The subsystems are listed in Section
\Ref{sec:BouncingRod_sub}.
The system consists of a uniform rod of mass 1kg, length 2m (and
therefore of inertia about the mass centre of $\frac{1}{3}
\text{kgm}^2$. The rod is released at an angle of $\frac{\pi}{4}$ from
the vertical, the mass centre is $10\text{m}$ above the ground and all
velocities are initially zero. The gravitational constant is taken as unity.

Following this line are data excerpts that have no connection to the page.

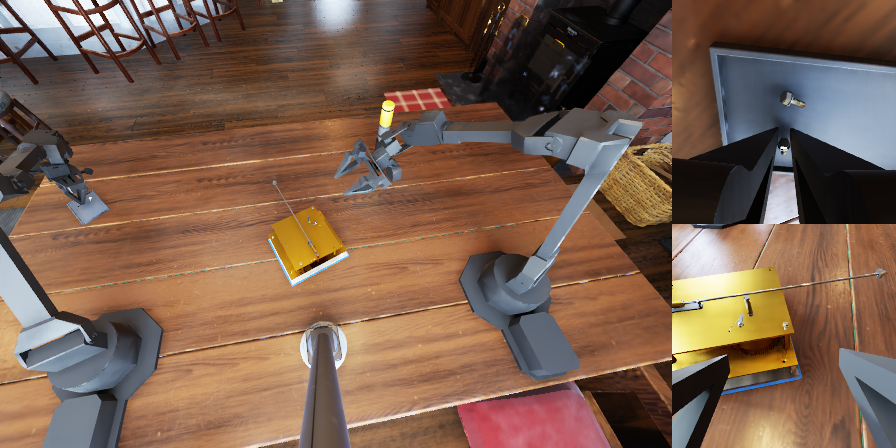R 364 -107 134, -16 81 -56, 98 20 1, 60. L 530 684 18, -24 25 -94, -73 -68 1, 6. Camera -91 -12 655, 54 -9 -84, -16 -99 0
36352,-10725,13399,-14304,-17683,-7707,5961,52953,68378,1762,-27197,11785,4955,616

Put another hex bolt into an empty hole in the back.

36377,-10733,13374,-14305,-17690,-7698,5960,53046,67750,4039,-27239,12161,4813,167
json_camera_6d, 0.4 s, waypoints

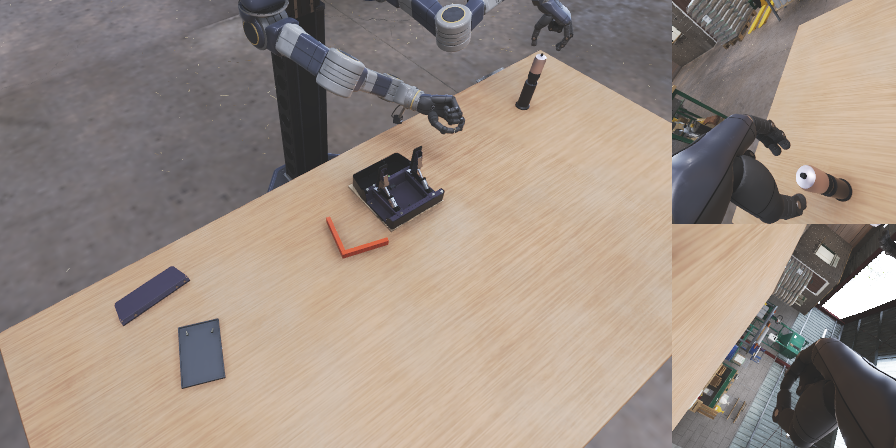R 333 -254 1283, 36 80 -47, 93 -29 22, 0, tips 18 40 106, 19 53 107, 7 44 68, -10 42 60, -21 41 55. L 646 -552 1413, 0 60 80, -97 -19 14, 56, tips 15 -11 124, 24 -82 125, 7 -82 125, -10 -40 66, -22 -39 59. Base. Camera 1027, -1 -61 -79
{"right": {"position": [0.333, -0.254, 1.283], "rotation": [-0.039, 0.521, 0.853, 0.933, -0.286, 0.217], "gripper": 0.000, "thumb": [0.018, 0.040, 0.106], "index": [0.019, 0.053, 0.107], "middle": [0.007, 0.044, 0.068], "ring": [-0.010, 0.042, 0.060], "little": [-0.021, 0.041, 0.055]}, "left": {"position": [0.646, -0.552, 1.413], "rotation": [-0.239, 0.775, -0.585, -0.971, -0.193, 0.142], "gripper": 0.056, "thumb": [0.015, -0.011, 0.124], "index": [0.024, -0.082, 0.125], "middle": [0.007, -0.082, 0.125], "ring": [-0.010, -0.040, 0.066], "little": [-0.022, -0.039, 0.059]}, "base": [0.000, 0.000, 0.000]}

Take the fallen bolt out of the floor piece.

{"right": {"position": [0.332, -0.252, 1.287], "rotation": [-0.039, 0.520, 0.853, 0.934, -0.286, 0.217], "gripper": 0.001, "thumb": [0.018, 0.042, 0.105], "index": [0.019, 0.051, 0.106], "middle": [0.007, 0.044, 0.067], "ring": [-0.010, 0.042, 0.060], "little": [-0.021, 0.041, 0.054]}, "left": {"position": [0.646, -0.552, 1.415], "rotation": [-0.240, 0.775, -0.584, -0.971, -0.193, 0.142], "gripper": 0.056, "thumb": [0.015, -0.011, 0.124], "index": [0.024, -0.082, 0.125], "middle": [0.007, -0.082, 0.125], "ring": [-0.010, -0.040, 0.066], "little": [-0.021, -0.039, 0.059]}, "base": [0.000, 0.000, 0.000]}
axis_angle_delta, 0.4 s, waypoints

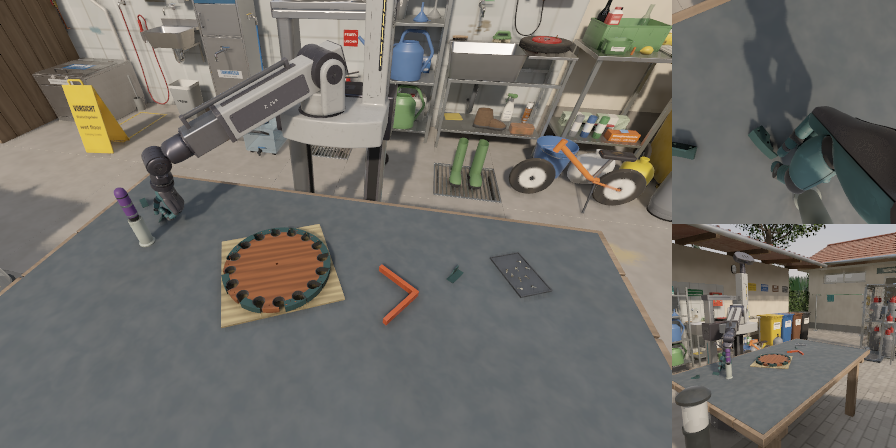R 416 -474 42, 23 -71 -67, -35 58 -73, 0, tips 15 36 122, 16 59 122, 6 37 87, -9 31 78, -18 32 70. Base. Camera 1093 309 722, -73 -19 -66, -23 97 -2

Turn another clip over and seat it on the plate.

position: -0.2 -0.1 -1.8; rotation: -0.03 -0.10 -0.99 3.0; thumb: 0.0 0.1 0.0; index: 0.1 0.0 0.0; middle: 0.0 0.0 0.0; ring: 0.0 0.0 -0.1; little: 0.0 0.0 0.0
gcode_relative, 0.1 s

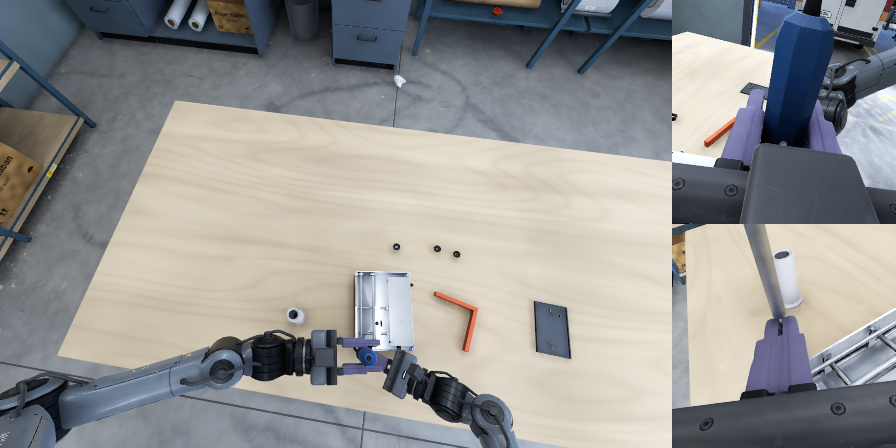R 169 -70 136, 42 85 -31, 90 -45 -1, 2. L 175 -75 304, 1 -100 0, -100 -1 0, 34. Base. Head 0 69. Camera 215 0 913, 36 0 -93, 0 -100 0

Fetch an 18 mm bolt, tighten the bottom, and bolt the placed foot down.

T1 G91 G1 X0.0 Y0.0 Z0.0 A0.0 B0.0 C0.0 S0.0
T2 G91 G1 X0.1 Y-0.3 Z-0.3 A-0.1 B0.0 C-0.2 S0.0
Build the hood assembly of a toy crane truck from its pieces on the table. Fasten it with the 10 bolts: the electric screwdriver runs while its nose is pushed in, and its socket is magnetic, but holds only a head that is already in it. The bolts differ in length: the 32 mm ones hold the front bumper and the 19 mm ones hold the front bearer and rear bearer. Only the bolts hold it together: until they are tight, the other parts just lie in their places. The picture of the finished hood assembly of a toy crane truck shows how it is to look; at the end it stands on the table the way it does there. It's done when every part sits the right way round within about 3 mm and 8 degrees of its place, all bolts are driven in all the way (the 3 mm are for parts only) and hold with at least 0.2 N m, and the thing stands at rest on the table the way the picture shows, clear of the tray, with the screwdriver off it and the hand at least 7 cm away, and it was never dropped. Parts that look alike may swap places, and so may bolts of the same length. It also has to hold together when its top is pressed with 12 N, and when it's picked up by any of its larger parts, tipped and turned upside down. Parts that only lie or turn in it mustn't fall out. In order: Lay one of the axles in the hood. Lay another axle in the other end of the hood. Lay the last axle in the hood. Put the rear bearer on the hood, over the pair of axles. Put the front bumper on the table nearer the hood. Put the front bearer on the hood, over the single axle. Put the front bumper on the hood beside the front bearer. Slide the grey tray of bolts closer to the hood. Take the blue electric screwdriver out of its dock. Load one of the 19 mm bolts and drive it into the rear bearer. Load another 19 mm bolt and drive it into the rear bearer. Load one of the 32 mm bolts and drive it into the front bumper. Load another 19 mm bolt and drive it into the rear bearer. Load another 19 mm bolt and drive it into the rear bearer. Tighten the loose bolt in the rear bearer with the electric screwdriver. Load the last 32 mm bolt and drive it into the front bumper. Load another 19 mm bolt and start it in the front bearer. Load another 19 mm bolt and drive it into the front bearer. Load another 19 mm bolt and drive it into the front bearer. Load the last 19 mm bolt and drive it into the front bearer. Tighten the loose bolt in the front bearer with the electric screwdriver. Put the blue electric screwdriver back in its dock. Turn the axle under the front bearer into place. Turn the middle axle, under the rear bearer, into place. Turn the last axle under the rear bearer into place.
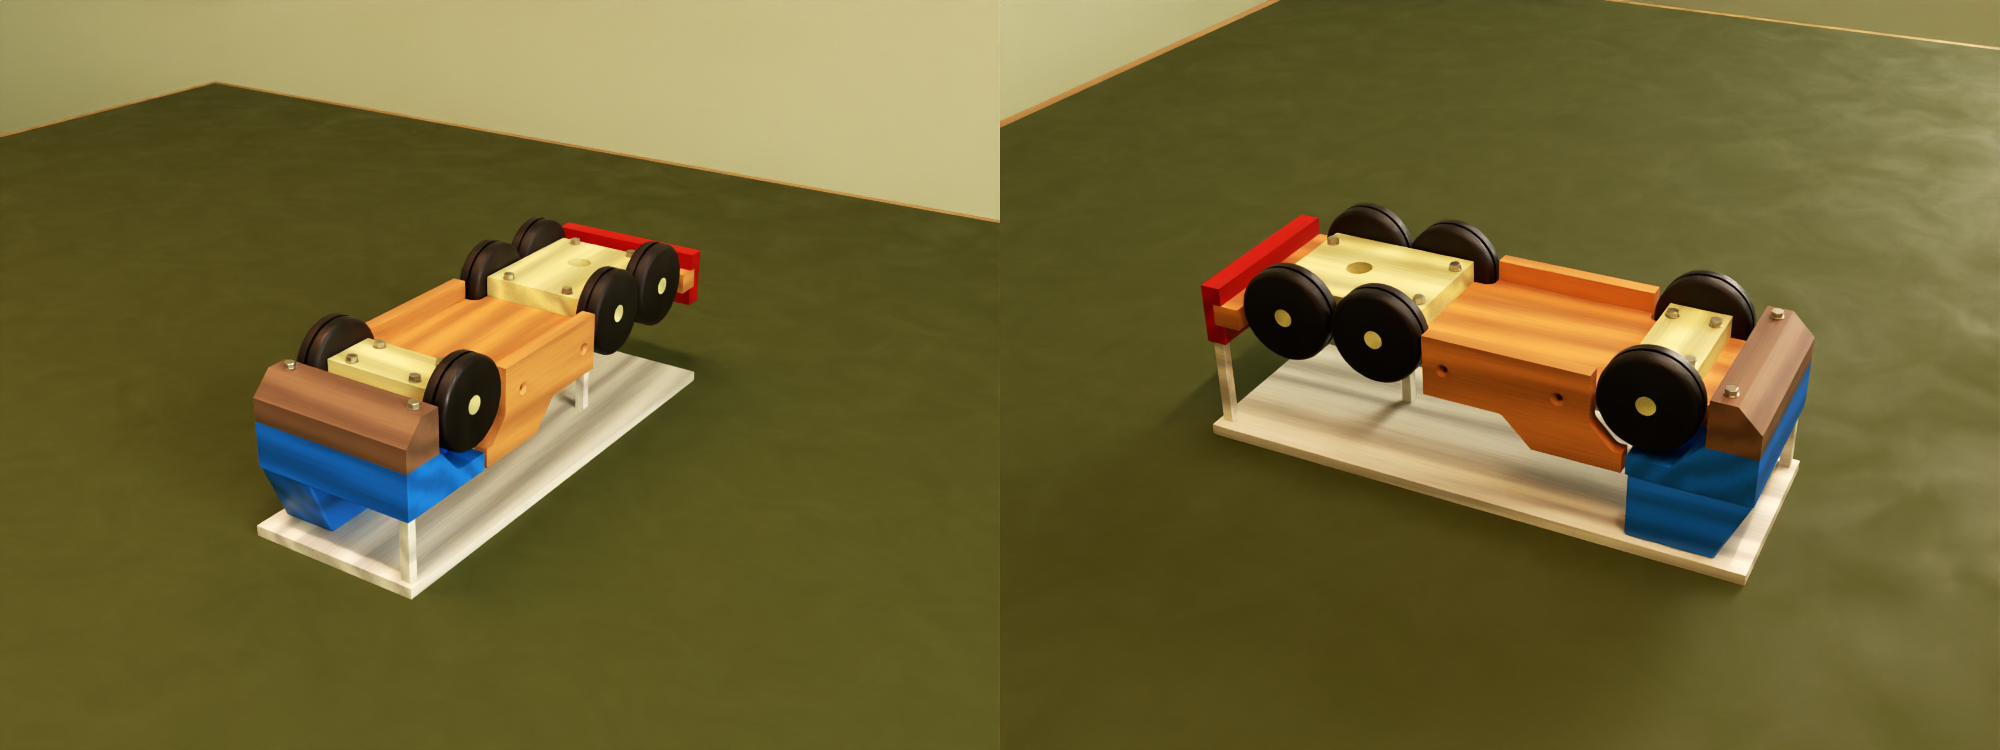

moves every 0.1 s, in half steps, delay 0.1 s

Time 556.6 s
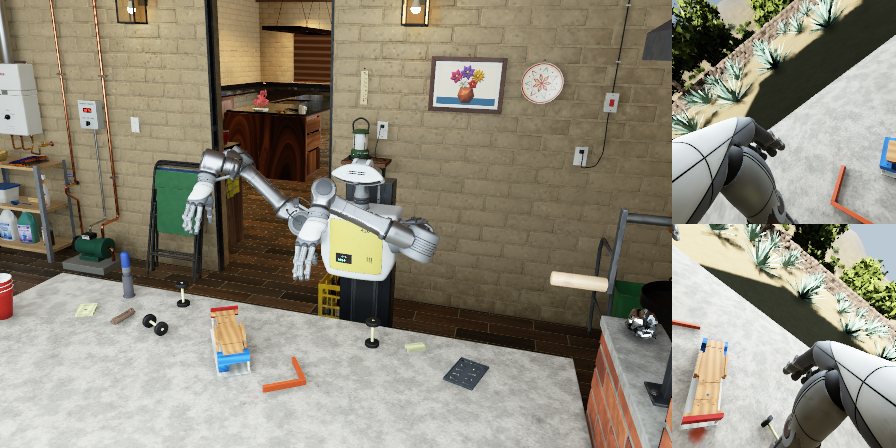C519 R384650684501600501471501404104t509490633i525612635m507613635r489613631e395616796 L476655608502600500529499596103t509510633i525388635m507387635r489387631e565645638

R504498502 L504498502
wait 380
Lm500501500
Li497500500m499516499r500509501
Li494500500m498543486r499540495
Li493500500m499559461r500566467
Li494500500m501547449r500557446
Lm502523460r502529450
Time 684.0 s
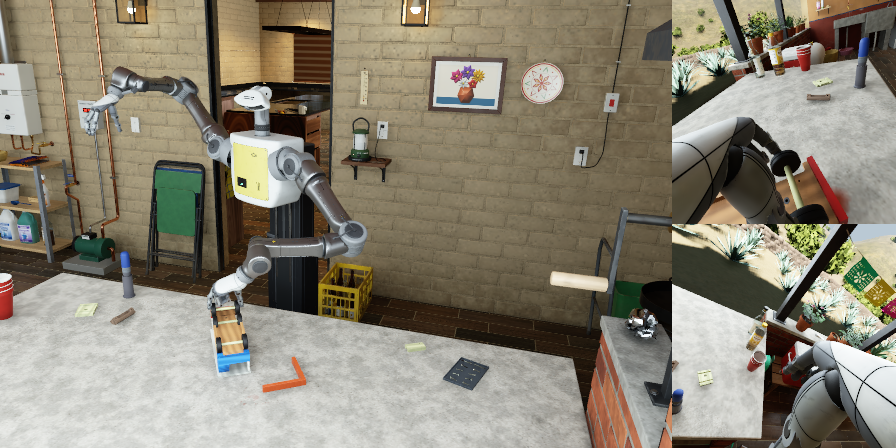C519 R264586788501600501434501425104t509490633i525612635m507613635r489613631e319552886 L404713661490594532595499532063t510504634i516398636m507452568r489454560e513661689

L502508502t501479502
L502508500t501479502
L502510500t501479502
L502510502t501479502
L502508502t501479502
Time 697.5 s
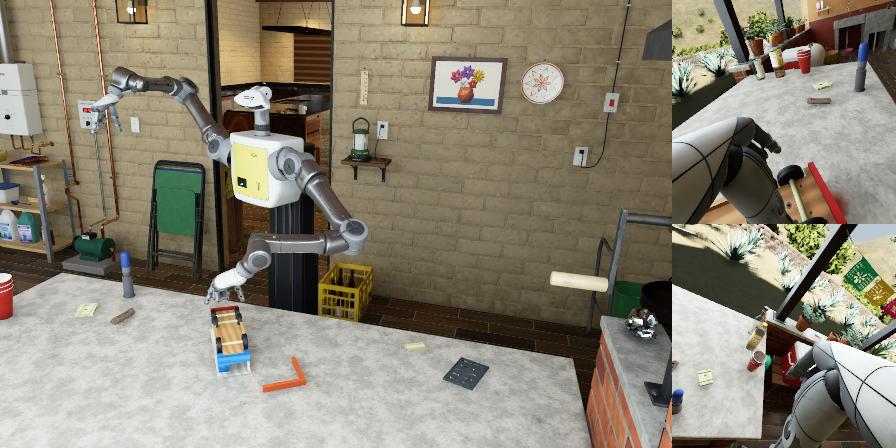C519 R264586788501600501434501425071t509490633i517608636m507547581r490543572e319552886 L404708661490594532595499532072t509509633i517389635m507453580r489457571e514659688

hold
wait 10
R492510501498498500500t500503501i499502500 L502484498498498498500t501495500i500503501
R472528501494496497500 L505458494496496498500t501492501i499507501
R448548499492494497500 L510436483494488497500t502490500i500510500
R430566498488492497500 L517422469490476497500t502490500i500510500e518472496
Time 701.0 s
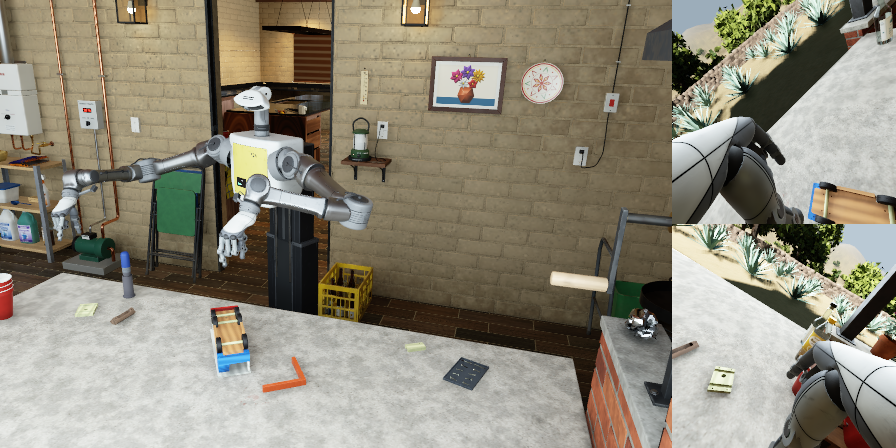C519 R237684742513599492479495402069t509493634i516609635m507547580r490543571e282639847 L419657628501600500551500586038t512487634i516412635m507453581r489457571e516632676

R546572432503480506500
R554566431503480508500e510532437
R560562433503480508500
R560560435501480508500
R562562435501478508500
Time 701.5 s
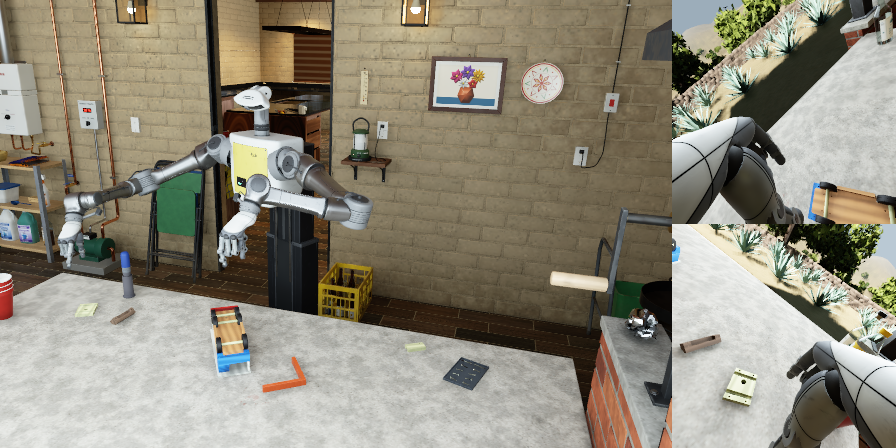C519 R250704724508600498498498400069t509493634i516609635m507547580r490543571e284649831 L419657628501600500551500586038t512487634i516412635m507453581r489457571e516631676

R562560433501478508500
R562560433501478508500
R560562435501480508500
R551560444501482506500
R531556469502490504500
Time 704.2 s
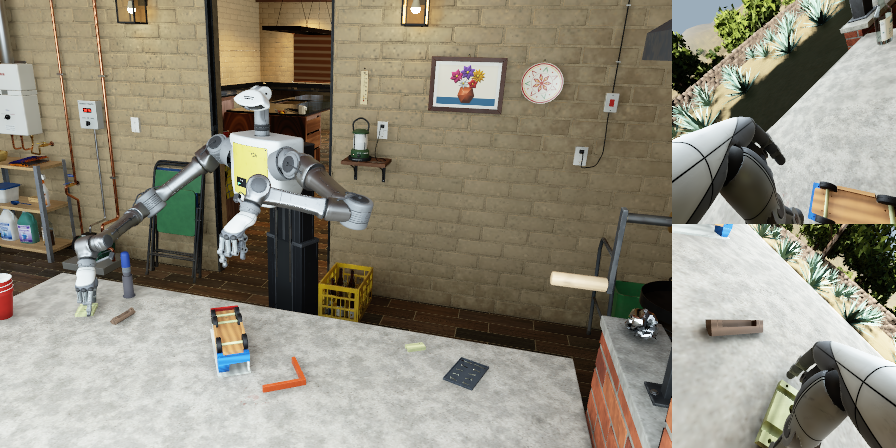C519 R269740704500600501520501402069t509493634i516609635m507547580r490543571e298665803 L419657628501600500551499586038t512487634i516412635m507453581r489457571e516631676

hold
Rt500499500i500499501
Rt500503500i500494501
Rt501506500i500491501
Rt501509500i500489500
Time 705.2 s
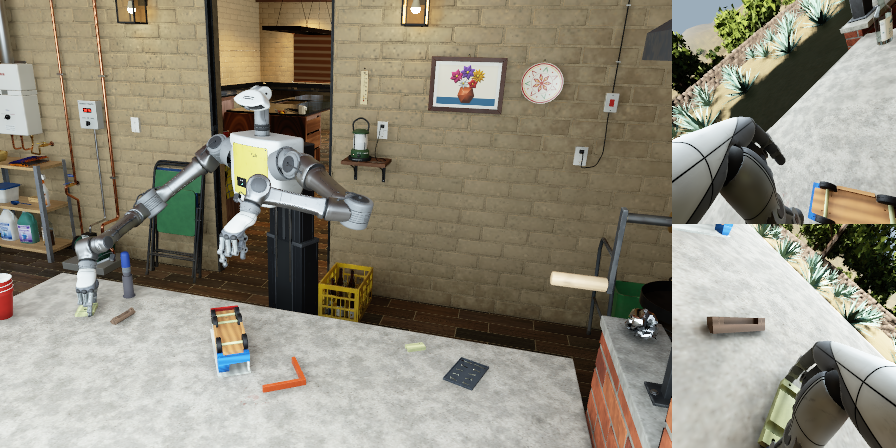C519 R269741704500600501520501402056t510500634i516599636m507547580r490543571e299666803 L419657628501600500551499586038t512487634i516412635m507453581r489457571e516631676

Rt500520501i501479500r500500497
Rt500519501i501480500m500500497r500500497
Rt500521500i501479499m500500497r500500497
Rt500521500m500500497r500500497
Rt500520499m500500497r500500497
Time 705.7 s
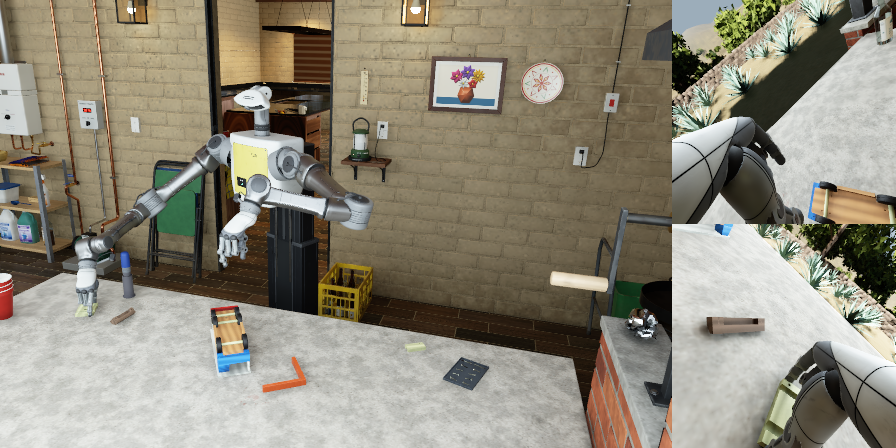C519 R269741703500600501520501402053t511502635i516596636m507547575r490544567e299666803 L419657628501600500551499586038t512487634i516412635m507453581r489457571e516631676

The ground is modeled as an ideal compliance in the vertical
direction with compliance of $0.1 \text{mN}^{-1}$ and it is assumed
that contact takes place at the rod tips only. There is no
horizontal resistance to motion. This idealised setup is modeled by a
two {\bf CSW} components, one for each rod tip, modulated by the
height of each rod tip above the ground: each {\bf CSW} is off when
the corresponding height is positive.
The system was simulated for 100 time units and the resultant height
of each tip is plotted in Figure \ref{fig:BouncingRod_odeso.ps}. The rod was
released at zero velocity from a height of ten units and at an angle
of $\frac{\pi}{4}$ radians to the vertical. The oscillations in height
are due to rod rotation about its mass centre. The bounce height
changes due to energy transfer to and from the rod rotation about its
mass centre.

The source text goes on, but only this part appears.